BARTÓK String Quartets Nos 2, 4 & 6

Record and Artist Details

Composer or Director: Béla Bartók

Genre:

Chamber

Label: Harmonia Mundi

Media Format: CD or Download

Media Runtime: 78

Mastering:

DDD

Catalogue Number: HMC90 2235

HMC90 2235. BARTÓK String Quartets Nos 2, 4 & 6

Tracks:

Composition Artist Credit
String Quartet No. 2 Béla Bartók, Composer
Béla Bartók, Composer
Jerusalem Quartet
String Quartet No. 4 Béla Bartók, Composer
Béla Bartók, Composer
Jerusalem Quartet
String Quartet No. 6 Béla Bartók, Composer
Béla Bartók, Composer
Jerusalem Quartet
Relistening to the Emerson Quartet’s Gramophone Award-winning Bartók cycle for September’s Classics Reconsidered, I was reminded of how, as recently as 1989, it was still considered remarkable for a Bartók quartet recording to be both accurate and pleasant on the ear. How things change: a generation on, this new recording from the Jerusalem Quartet is precise without ever being inflexible, and at the same time (or so it comes across) effortlessly, luminously beautiful.

It’s not just a question of tone quality, though the Jerusalems make some gorgeous sounds. Listen to the misty quality that cellist Kyril Zlotnikov and viola player Ori Kam, in particular, bring to the opening of the Second Quartet’s finale; equally, near the same movement’s climax, how firmly and eloquently all four players voice the partially double-stopped answering phrases. There’s an assurance about this playing that’s satisfying in its own right, giving the Second Quartet an overall feeling of blossoming lyricism and the Fourth an almost playful sense of swing. The acoustic is generous but not exaggeratedly resonant.

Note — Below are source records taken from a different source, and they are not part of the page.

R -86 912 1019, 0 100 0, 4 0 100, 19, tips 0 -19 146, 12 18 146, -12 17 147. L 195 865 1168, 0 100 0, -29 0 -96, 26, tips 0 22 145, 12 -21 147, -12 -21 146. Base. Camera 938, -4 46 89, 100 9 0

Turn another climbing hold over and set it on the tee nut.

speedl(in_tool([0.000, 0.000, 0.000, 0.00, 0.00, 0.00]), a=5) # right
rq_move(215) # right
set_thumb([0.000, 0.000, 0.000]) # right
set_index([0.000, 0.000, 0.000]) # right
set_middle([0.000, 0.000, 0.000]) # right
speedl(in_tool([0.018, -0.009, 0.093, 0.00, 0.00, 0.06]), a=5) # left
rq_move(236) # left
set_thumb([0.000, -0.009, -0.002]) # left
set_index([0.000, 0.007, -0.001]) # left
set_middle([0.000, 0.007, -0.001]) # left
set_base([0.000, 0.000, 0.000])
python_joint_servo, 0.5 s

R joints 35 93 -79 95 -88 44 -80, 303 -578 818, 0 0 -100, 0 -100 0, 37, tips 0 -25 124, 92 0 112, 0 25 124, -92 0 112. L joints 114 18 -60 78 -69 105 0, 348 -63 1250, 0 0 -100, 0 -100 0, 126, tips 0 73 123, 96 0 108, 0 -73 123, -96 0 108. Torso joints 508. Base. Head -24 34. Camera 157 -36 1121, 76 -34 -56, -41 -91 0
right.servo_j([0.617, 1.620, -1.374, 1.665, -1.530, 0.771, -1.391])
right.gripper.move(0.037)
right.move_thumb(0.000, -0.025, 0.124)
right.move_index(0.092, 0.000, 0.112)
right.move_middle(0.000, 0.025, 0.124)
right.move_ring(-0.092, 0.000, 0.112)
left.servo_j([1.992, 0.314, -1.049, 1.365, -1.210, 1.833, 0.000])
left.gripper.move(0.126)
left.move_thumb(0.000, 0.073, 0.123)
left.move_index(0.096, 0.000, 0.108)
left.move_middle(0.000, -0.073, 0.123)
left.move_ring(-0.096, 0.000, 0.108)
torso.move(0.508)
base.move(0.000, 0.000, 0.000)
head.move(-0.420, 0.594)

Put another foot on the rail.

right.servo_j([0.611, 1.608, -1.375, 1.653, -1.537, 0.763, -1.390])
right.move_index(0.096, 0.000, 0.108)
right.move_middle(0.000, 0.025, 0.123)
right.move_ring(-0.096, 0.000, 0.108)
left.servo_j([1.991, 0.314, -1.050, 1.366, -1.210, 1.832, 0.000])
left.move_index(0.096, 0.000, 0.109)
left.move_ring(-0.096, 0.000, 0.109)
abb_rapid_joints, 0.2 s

It’s in the Sixth Quartet that the doubts really begin to crystallise, and much depends upon what you want from a Bartók quartet recording. I felt a trace of stiffness in those mesto opening solos, reinforcing a suspicion that the group isn’t, perhaps, finding as much strangeness in this music as certain older recordings do (think of the Végh or Takács Quartets). Work in progress? Hopefully we’ll hear more Bartók from the Jerusalems in future. But meanwhile, these are civilised, outward-looking readings, placing the music firmly in the Classical-Romantic tradition, and there are plenty of listeners who’ll respond warmly to playing of such sincerity and beauty.